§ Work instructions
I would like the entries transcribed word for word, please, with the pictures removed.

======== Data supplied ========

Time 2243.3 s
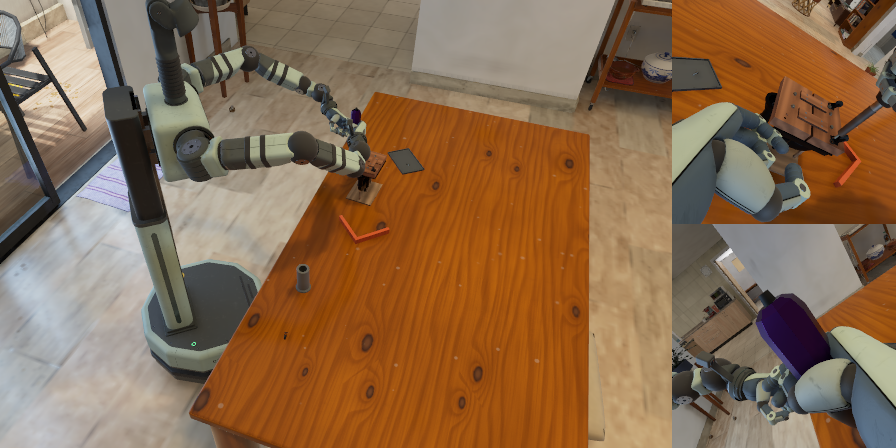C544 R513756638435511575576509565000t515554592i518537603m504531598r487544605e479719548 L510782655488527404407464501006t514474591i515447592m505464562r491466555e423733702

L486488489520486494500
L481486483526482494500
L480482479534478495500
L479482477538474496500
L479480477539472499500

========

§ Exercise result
Time 2243.3 s
C544 R513756638435511575576509565000t515554592i518537603m504531598r487544605e479719548 L510782655488527404407464501006t514474591i515447592m505464562r491466555e423733702

L486488489520486494500
L481486483526482494500
L480482479534478495500
L479482477538474496500
L479480477539472499500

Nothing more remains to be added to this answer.